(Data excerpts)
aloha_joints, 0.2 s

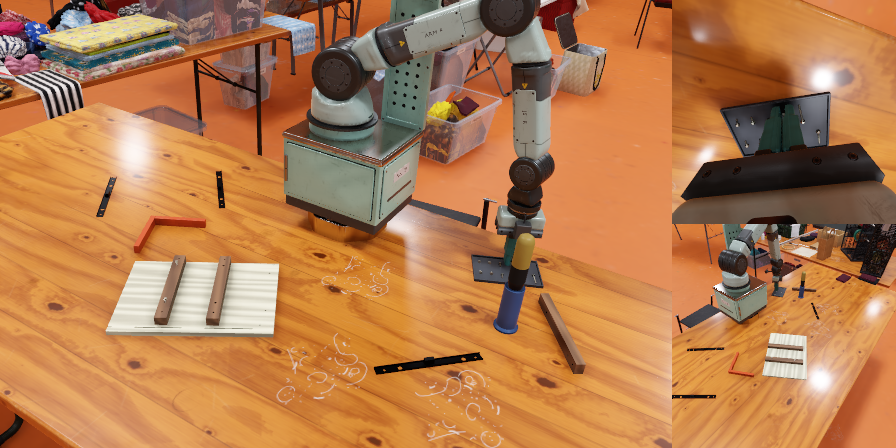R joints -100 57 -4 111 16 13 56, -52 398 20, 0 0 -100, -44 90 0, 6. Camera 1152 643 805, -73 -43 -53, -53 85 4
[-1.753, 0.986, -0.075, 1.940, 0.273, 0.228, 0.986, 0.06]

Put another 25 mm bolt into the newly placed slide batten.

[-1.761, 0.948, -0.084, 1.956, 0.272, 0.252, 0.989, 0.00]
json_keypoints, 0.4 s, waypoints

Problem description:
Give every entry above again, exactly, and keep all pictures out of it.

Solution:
aloha_joints, 0.2 s

R joints -100 57 -4 111 16 13 56, -52 398 20, 0 0 -100, -44 90 0, 6. Camera 1152 643 805, -73 -43 -53, -53 85 4
[-1.753, 0.986, -0.075, 1.940, 0.273, 0.228, 0.986, 0.06]

Put another 25 mm bolt into the newly placed slide batten.

[-1.761, 0.948, -0.084, 1.956, 0.272, 0.252, 0.989, 0.00]
json_keypoints, 0.4 s, waypoints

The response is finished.